Roland McGrath <[EMAIL PROTECTED]> writes:

> It's not too pretty, but I found this made the "PANIC: early exception"
> messages become much more reliably useful: 1. print the vector number,
> 2. print the %cs value, 3. handle error-code-pushing vs non-pushing vectors.

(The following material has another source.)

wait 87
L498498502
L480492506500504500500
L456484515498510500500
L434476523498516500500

For what do you need cs? It should be always the same for early boot.

>
> Signed-off-by: Roland McGrath <[EMAIL PROTECTED]>
> ---
>  arch/x86/kernel/head64.c  |    6 ++++--
>  arch/x86/kernel/head_64.S |   34 ++++++++++++++++++++++++++++++----
>  2 files changed, 34 insertions(+), 6 deletions(-)
>
> diff --git a/arch/x86/kernel/head64.c b/arch/x86/kernel/head64.c
> index 4a1c135..0000000 100644  
> --- a/arch/x86/kernel/head64.c
> +++ b/arch/x86/kernel/head64.c
> @@ -48,6 +48,8 @@ static void __init copy_bootdata(char *r
>       }
>  }
>  
> +extern const char early_idt_handlers[IDT_ENTRIES][10];

I don't think that minor improvement is worth that much memory
(several KB for the array and some more for all the handlers)

Also in my experience it is not that difficult to work out from
which vector the exception came from. There are not that many variants
anyways; it's near always #GP or #PF.